Мои бабушка и дедушка, и отец тоже, хотели жить, как все, но отец снова был призван к служению.
Йама попросил:
— Сядь, Ананда. Ну, пожалуйста. Помоги мне разобраться.
Ананда ответил:
— Я думаю, ты еще не совсем поправился, Йама. Ты был болен. Этому я верю. Тебе всегда хотелось ощущать себя центром Вселенной, потому что твоя собственная жизнь не имеет центра. Дирив сейчас жестока к тебе, я не желаю больше этого слушать. Ты даже забыл про казнь. Давай я расскажу тебе, как все было. Унпрак умер плохо. Он взывал к Хранителям о помощи, а в следующий миг проклинал он и всех, кто на него смотрит. Лоб вел себя стоически. Каковы бы ни были его преступления, он умер как мужчина.
— Это жестоко, Ананда, — проговорил Йама.
— Это правда. Прощай, друг Йама. Если уж тебе хочется мечтать о славе, мечтай стать обычным солдатом и отдать свою жизнь за Хранителей. Все остальное — это тщеславие.
Йама не стал пытаться удерживать Ананду. Он отлично знал, насколько упрямым может быть его друг. Он следил взглядом, как Ананда удаляется берегом шумной реки, тенью мелькая на фоне голубоватой арки Галактики. Йама надеялся, что молодой жрец все-таки обернется и махнет на прощание рукой.
Но Ананда не обернулся.
Дирив сказала:
— Ты должен мне верить, Йама. Сначала я подружилась с тобой потому, что так велел мне долг, но очень быстро все изменилось. Иначе бы я сюда не пришла.
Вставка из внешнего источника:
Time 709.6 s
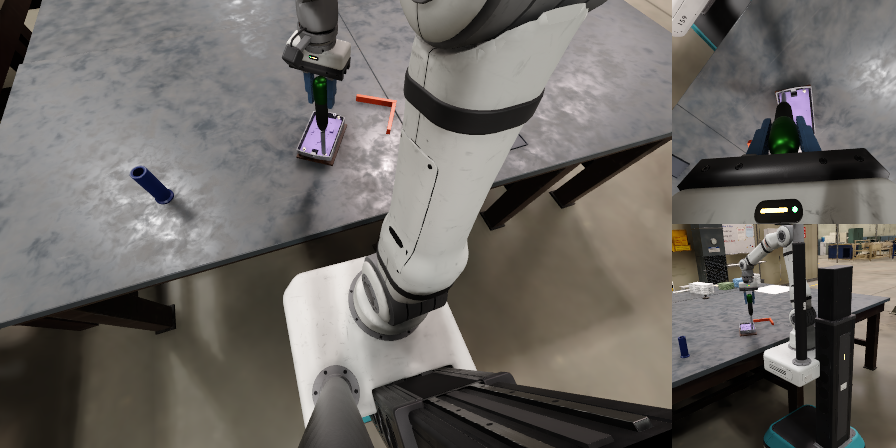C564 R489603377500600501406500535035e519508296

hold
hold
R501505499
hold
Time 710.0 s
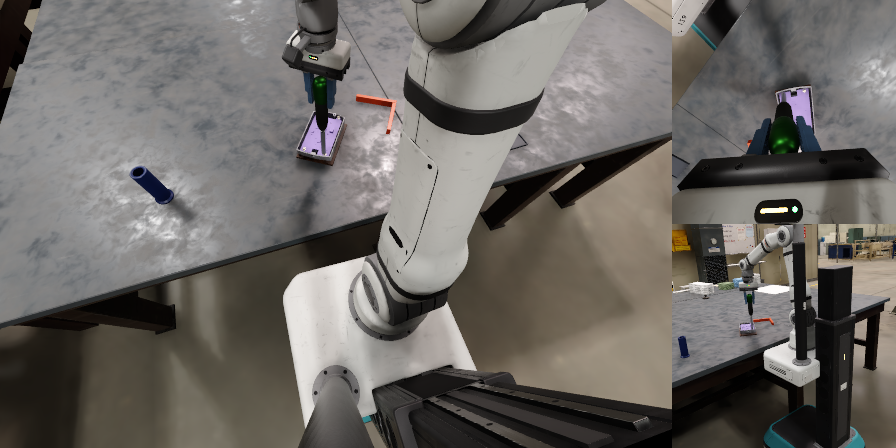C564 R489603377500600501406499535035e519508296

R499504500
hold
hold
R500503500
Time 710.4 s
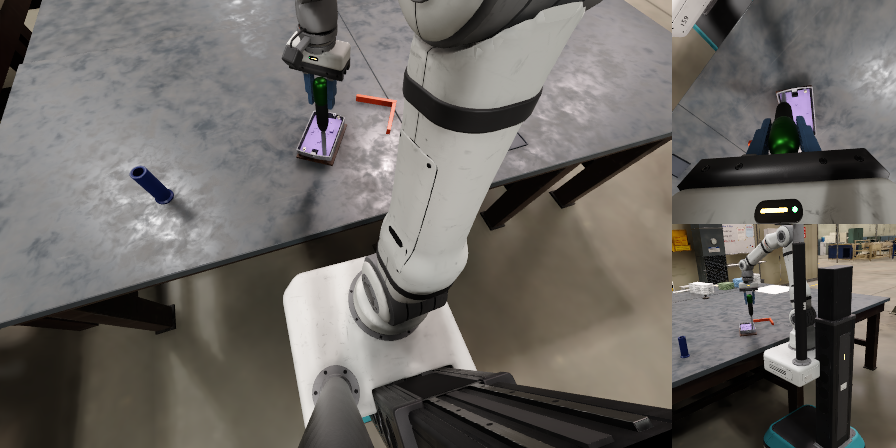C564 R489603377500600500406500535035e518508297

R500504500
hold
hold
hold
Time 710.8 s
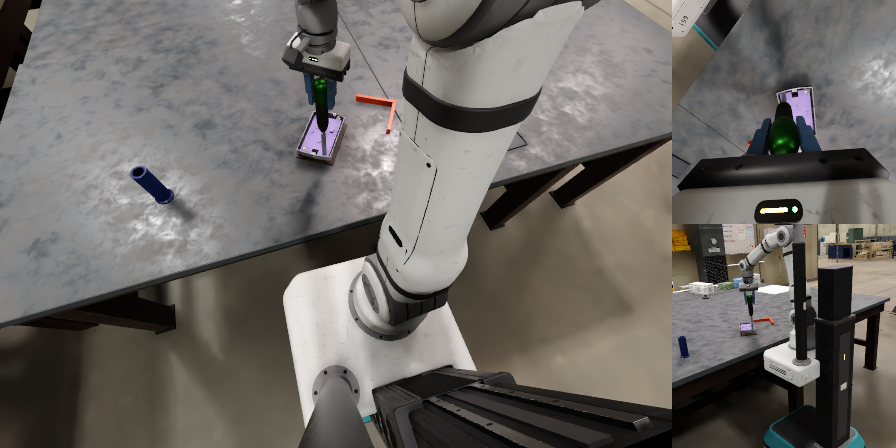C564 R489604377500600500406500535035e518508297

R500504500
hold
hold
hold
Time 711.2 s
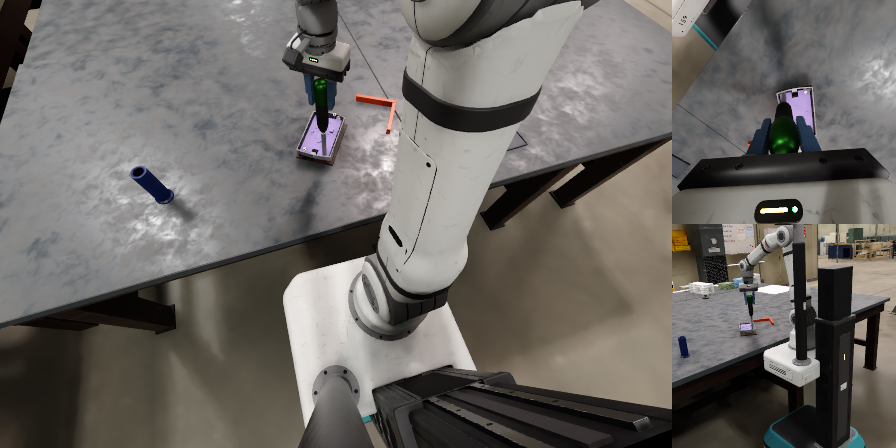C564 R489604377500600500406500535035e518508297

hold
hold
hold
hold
Йама улыбнулся. Он не мог долго на нее сердиться, если она его обманула, то лишь потому, что считала, будто ему помогает.
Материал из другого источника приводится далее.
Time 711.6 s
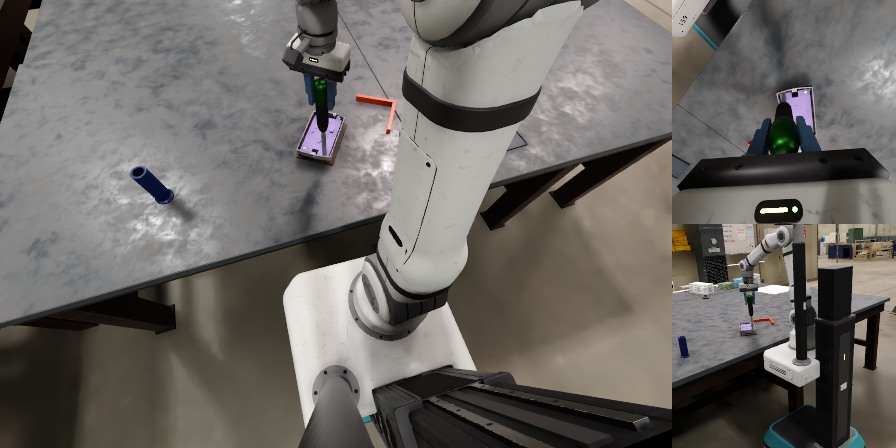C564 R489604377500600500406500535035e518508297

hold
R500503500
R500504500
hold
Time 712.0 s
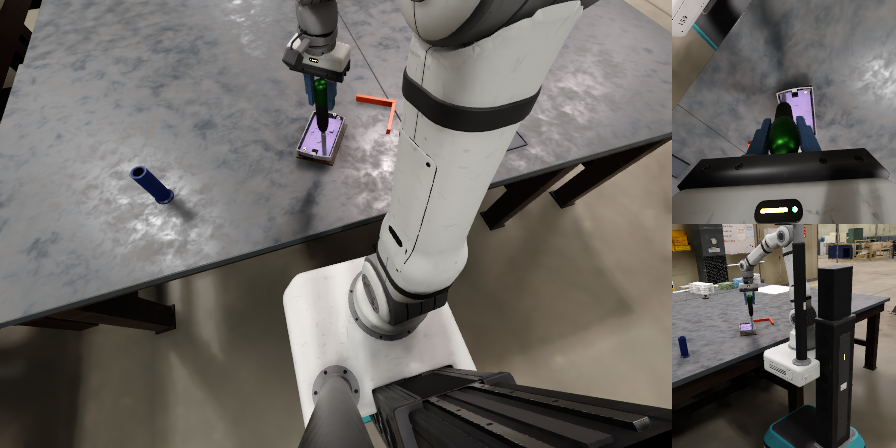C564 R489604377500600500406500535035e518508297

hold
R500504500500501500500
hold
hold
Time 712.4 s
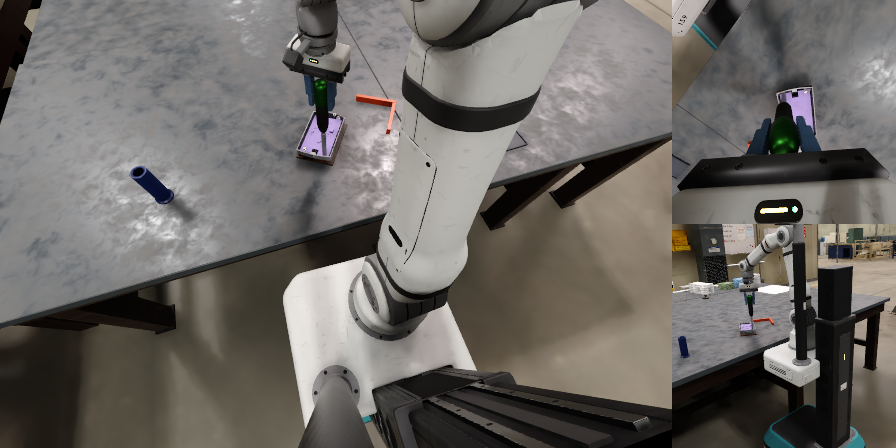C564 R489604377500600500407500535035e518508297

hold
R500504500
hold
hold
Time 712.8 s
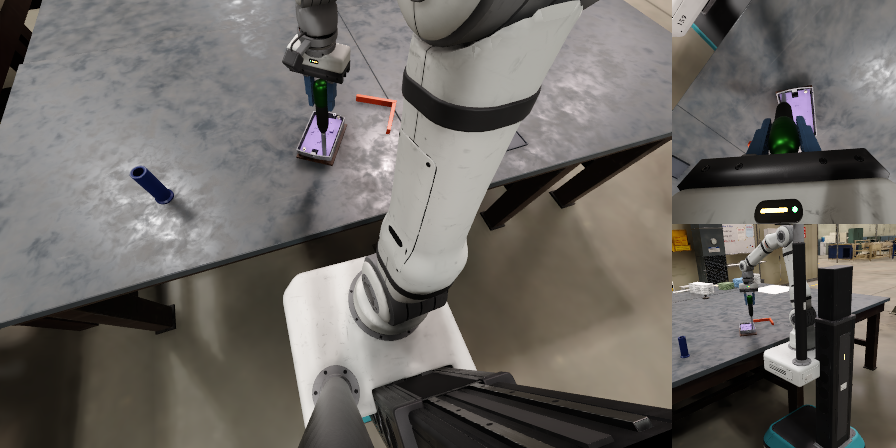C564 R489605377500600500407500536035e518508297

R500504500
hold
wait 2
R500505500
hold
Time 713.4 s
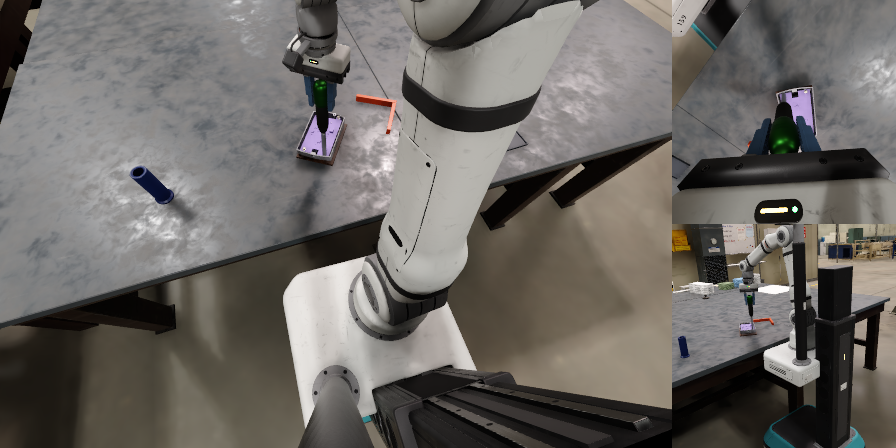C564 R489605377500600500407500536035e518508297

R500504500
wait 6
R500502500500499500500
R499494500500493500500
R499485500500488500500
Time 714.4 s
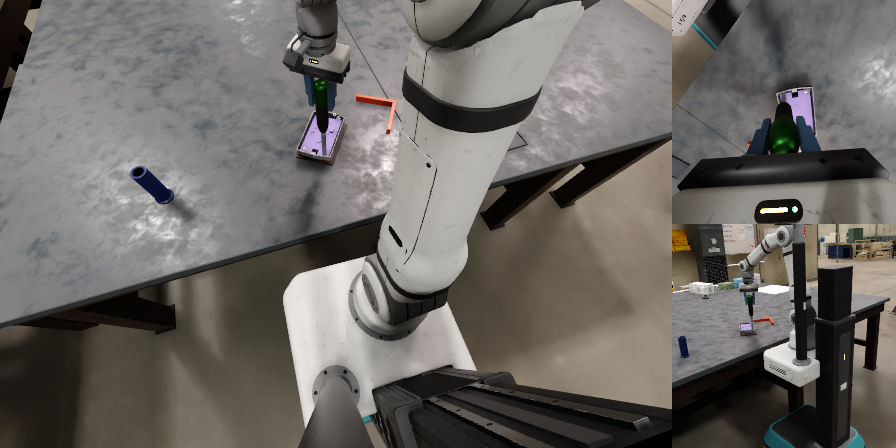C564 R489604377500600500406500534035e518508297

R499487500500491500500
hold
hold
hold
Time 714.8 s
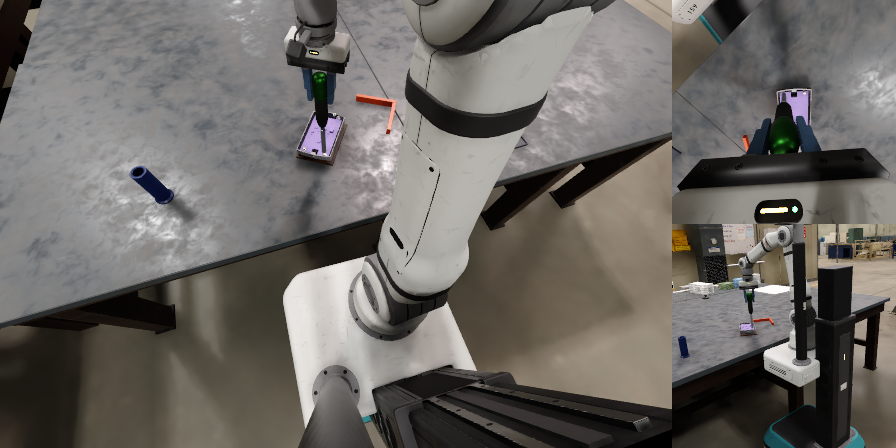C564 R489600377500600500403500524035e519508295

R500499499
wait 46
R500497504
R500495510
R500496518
Они бросились друг другу в объятия и, задыхаясь, стали целоваться снова и снова. Сквозь одежду Йама чувствовал, каким жаром горит тело Дирив, как, словно птица в клетке, быстро колотится ее сердце. Светлые волосы окутали его лицо трепещущей вуалью, он мог бы утонуть в их сухом аромате.
Потом он сказал:
— Если это ты отвела меня к Беатрис и Озрику, и они лечили меня, пока я не выздоровел, то как же насчет призрачного корабля? Неужели они знают его тайну?
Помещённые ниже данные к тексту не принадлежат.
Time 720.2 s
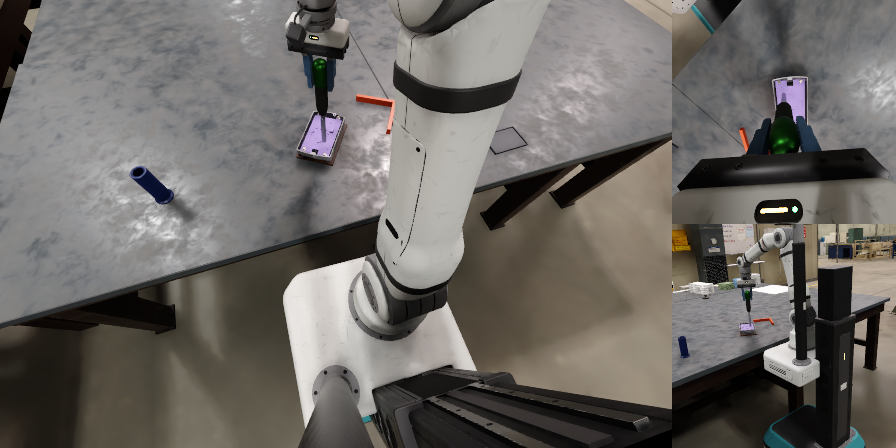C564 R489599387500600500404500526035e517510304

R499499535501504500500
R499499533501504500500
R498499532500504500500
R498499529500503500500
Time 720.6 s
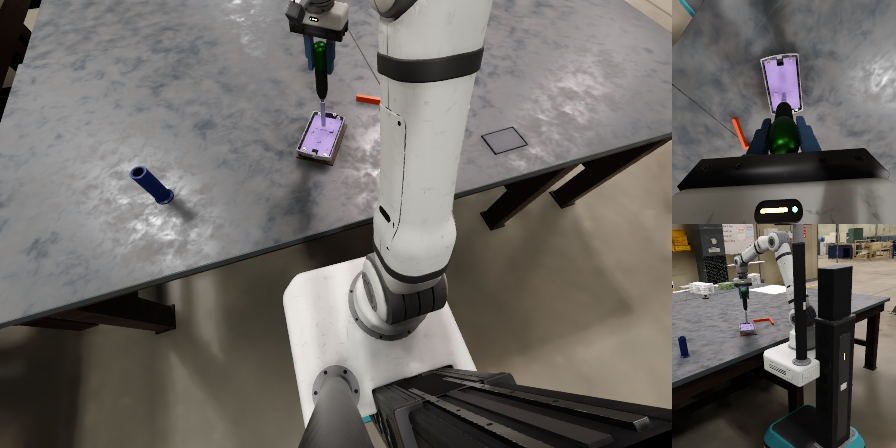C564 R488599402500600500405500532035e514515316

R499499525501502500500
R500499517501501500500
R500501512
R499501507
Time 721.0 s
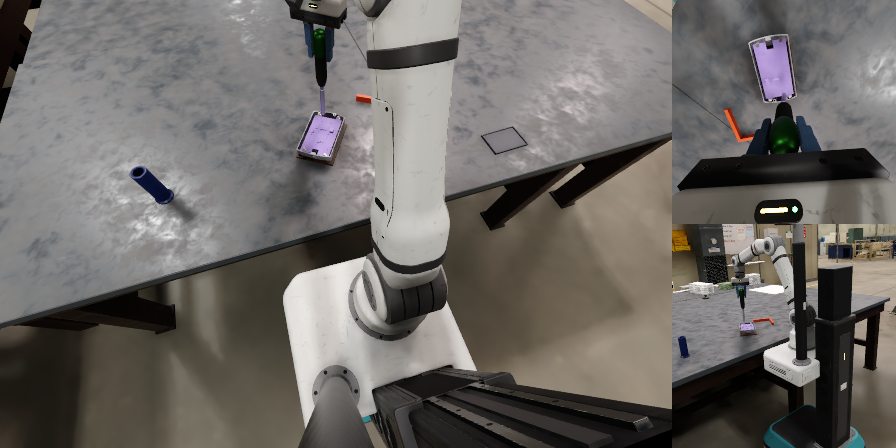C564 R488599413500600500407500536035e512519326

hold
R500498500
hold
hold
Глаза Дирив сияли напротив его собственных. Она сказала:
— Я никогда об этом не слышала, пока ты не рассказал мне о своих приключениях. Но на реке происходит много необъяснимого. Она все время меняется.
— И все же остается прежней, — задумчиво произнес Йама, вспомнив татуировку на плече Кафиса — змею, глотающую собственный хвост. Потом добавил:
— Ты ведь считаешь, что отшельник, которого мы отбили у Луда и Лоба, принадлежит к моей расе.
— Возможно, он из первого поколения, рожденного сразу после появления корабля Древней Расы.
— Значит, людей моей расы могут быть сотни, даже тысячи!
— И я так считаю. Я говорила Озрику и Беатрис про этого отшельника, но они почему-то не заинтересовались. Конечно, я могла и ошибиться насчет того, что он относится к твоей расе, но не думаю. Он дал тебе монету.